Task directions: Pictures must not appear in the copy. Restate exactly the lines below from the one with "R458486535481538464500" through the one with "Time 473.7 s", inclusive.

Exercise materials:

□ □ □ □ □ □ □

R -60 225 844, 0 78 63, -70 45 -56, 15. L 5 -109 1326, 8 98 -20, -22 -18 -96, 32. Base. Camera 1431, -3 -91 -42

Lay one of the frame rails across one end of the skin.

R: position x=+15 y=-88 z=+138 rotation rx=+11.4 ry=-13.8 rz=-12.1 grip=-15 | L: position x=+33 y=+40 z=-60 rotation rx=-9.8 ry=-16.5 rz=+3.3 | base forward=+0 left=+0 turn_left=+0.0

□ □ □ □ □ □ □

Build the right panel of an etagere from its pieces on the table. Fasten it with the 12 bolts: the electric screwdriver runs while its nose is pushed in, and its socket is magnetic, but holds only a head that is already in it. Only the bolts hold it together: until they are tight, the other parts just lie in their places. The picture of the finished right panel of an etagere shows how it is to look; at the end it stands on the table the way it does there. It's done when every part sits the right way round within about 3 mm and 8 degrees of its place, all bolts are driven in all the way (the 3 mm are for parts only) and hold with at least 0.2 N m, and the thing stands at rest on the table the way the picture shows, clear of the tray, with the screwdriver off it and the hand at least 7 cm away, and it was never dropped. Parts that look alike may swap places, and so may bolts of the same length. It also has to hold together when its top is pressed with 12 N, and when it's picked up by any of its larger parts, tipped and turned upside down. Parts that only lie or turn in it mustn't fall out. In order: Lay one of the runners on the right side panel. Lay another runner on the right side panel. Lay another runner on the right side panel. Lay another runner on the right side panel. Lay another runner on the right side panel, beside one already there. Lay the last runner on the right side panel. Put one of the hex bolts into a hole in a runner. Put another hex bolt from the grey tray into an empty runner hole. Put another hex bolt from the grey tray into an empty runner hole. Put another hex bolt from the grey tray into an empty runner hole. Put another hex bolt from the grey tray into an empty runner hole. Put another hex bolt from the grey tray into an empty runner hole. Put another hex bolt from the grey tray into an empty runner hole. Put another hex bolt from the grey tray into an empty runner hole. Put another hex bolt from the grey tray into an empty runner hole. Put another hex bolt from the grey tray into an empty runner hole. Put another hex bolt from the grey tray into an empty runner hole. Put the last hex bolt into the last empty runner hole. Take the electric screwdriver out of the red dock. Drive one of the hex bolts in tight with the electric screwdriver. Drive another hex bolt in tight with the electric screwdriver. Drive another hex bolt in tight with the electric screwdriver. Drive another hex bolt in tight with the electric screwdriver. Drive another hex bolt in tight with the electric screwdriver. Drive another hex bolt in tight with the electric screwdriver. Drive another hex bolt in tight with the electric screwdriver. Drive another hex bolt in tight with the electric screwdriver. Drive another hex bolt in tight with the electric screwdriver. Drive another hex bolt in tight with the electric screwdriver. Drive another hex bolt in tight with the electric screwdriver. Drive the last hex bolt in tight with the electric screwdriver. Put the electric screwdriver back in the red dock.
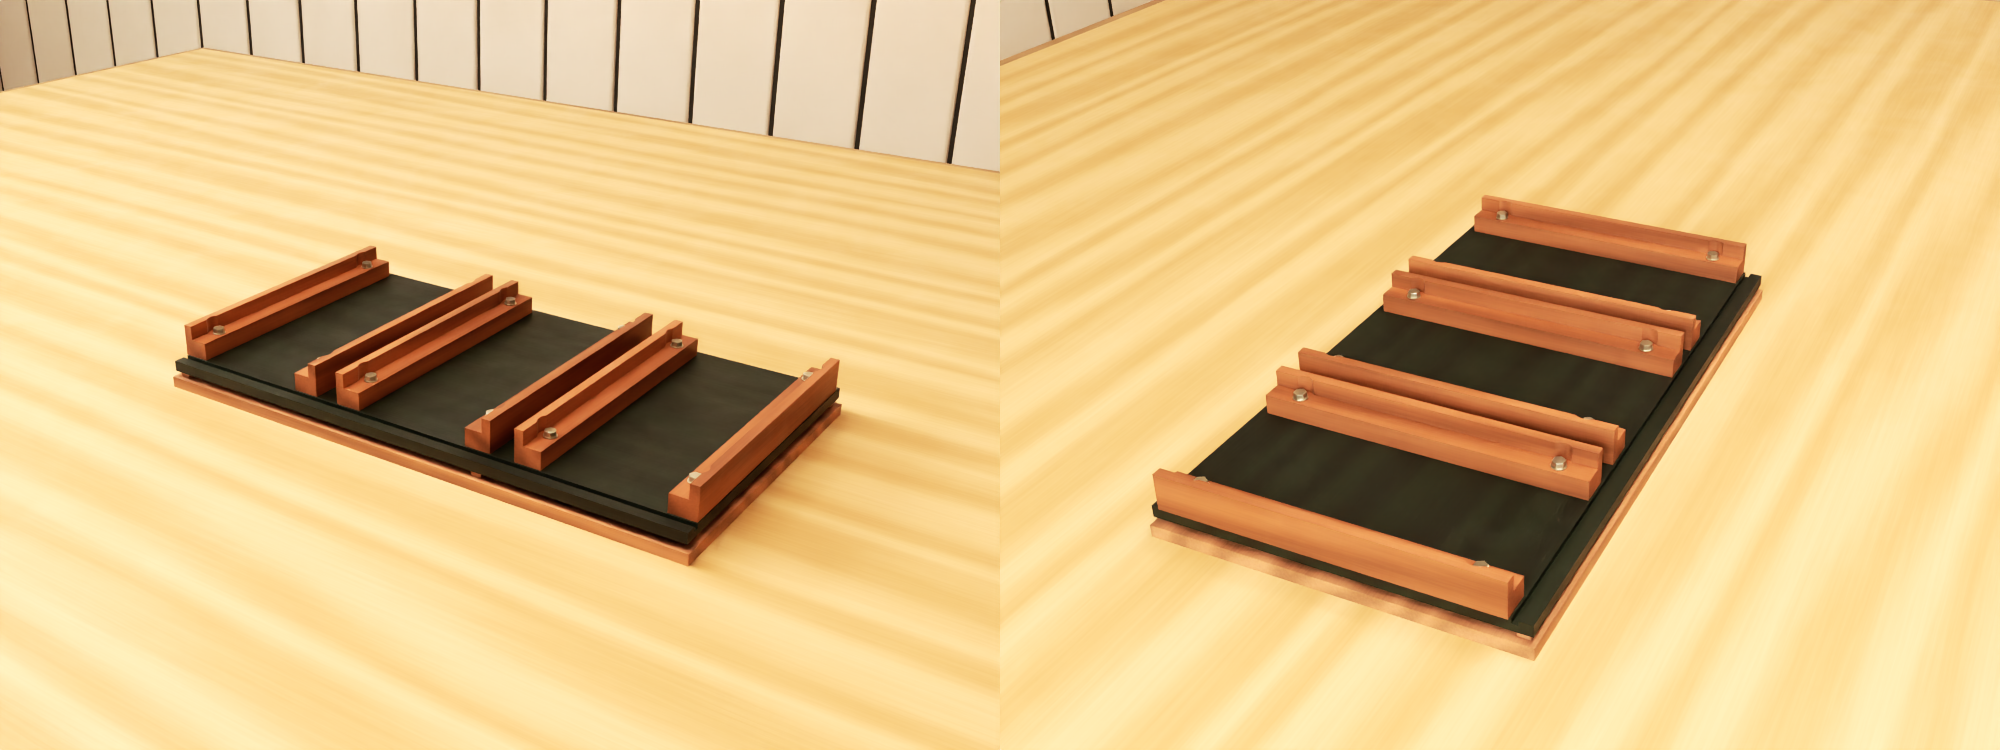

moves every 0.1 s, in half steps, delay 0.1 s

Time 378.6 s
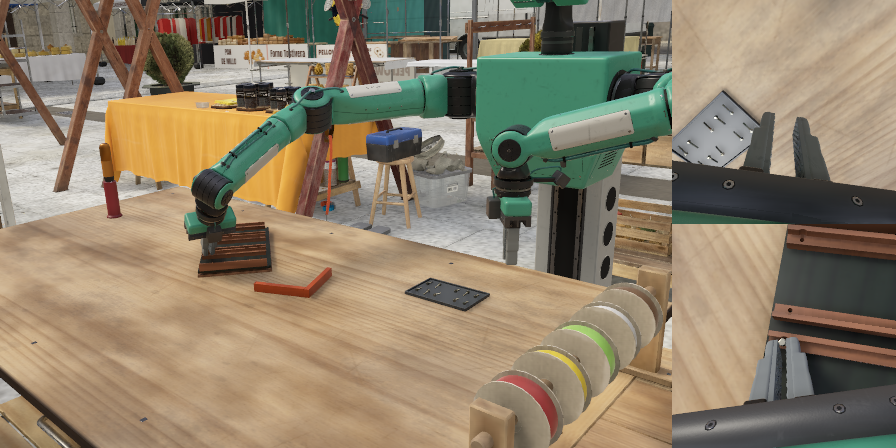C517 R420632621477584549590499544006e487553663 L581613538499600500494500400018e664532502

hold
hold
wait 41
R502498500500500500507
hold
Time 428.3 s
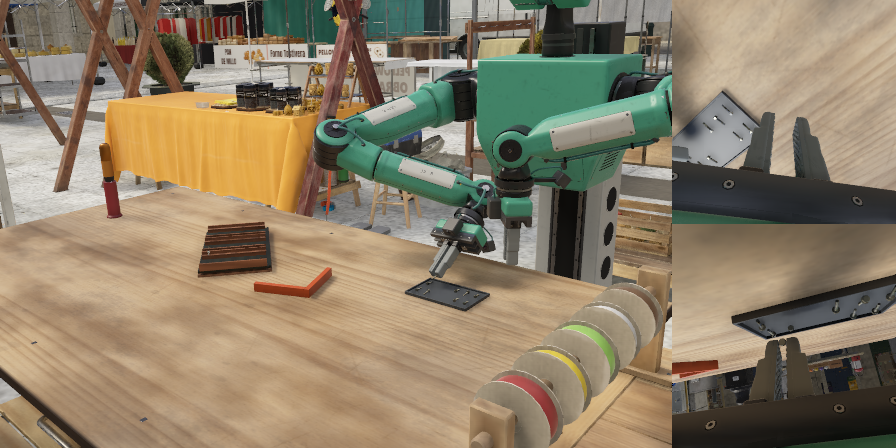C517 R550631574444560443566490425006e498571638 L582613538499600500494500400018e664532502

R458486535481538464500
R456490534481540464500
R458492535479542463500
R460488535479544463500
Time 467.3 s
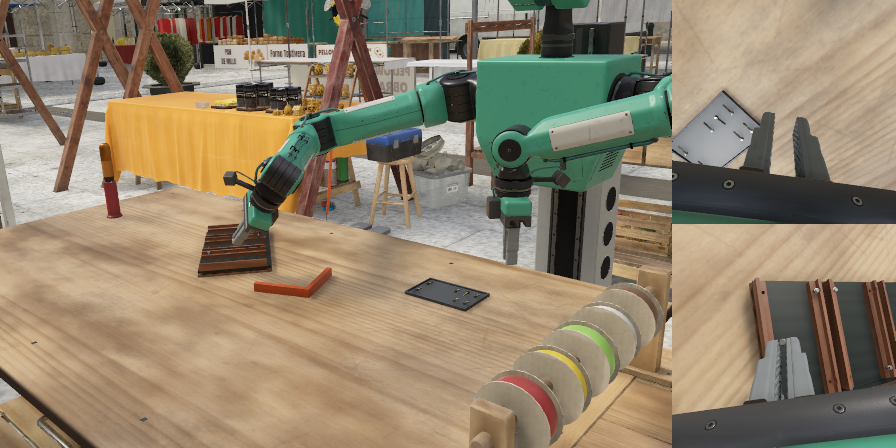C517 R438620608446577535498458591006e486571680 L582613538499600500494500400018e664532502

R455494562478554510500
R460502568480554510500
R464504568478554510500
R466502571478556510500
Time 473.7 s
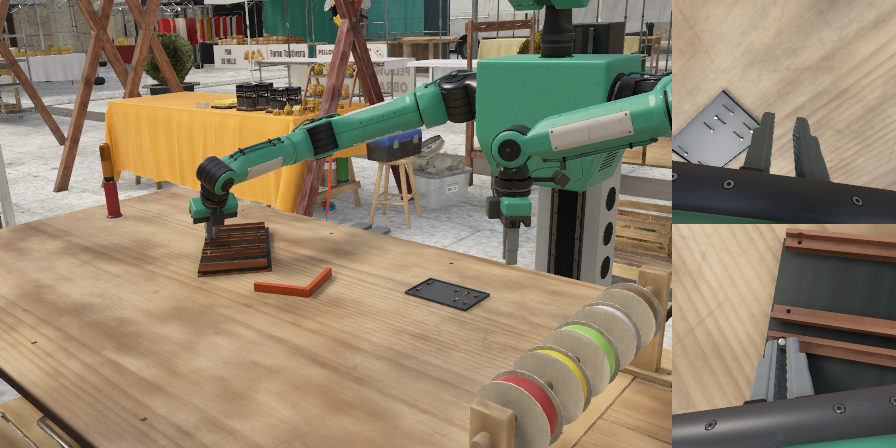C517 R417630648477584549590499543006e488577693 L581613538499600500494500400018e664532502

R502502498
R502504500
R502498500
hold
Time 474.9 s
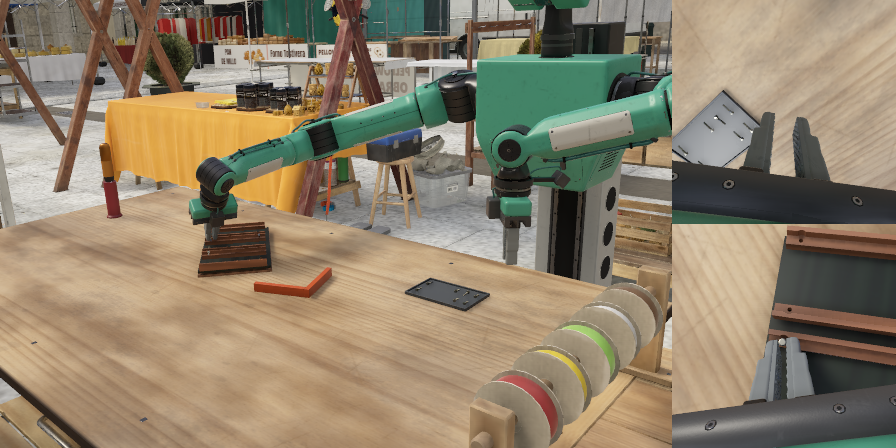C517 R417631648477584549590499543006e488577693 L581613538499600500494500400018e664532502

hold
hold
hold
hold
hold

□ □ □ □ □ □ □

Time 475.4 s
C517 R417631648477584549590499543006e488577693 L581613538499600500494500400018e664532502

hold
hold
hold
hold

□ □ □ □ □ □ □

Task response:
R458486535481538464500
R456490534481540464500
R458492535479542463500
R460488535479544463500
Time 467.3 s
C517 R438620608446577535498458591006e486571680 L582613538499600500494500400018e664532502

R455494562478554510500
R460502568480554510500
R464504568478554510500
R466502571478556510500
Time 473.7 s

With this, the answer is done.